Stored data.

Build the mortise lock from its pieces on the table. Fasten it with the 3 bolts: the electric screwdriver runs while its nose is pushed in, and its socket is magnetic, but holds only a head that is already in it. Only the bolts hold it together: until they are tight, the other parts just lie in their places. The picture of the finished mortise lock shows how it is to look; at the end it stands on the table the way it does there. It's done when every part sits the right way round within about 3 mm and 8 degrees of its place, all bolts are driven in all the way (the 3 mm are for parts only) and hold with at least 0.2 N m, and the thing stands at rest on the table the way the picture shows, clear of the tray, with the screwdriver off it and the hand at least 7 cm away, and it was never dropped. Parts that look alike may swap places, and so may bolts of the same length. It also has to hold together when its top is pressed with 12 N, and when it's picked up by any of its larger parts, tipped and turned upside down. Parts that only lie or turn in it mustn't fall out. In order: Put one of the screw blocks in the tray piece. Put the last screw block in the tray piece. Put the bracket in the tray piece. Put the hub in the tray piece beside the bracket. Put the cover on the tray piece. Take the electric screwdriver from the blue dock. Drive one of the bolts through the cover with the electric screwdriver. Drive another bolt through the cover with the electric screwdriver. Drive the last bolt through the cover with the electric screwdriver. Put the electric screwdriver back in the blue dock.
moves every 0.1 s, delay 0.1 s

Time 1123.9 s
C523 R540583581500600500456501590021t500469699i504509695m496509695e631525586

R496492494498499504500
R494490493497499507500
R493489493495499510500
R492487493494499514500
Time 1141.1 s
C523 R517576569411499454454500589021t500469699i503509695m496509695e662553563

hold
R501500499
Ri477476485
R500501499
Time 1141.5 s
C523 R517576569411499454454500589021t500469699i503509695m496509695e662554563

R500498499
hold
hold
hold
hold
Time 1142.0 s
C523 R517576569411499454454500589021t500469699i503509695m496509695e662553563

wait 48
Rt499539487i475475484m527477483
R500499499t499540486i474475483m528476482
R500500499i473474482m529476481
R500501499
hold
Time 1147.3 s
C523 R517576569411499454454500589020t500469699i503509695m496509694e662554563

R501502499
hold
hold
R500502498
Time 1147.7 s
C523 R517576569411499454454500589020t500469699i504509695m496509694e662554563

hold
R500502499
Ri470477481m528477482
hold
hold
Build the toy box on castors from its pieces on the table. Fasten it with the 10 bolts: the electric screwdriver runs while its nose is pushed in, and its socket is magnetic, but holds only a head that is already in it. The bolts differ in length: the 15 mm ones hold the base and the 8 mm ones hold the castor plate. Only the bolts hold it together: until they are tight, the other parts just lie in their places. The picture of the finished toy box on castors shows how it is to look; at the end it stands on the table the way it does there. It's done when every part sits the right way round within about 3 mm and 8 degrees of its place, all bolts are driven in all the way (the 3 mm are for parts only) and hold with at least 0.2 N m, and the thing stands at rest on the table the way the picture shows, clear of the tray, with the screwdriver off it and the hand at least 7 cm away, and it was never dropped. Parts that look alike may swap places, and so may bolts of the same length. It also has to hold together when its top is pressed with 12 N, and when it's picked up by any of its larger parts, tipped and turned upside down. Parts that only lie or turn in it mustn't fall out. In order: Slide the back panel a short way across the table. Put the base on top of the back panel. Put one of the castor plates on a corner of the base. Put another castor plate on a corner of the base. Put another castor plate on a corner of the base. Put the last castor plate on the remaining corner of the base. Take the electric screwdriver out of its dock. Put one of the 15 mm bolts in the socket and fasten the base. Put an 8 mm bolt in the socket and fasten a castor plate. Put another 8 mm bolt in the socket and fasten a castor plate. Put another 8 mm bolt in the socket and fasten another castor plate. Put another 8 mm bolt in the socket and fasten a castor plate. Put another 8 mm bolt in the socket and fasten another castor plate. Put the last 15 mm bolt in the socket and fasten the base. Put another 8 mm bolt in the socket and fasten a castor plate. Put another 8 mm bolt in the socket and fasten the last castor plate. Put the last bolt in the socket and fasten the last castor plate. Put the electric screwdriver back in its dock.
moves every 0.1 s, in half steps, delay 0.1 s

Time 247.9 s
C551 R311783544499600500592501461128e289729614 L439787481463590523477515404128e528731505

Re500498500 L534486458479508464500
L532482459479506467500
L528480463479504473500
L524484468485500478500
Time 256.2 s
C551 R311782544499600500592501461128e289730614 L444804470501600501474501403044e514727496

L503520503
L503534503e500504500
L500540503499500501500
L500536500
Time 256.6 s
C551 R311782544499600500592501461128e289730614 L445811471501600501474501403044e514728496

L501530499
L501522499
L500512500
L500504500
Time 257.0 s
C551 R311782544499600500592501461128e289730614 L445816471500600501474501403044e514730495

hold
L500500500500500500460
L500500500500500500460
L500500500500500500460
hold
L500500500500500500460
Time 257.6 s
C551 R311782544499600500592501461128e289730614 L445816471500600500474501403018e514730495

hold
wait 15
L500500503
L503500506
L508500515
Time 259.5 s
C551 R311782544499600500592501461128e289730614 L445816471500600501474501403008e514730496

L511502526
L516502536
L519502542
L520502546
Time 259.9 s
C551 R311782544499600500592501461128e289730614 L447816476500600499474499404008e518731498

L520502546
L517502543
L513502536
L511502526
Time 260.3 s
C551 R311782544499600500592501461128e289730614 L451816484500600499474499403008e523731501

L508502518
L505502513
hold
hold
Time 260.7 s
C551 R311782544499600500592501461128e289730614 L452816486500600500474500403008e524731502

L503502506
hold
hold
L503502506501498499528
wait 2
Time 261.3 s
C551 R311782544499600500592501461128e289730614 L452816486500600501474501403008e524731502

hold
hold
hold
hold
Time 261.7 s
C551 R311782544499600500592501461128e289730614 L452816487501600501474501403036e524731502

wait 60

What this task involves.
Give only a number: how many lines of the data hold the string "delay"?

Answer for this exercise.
2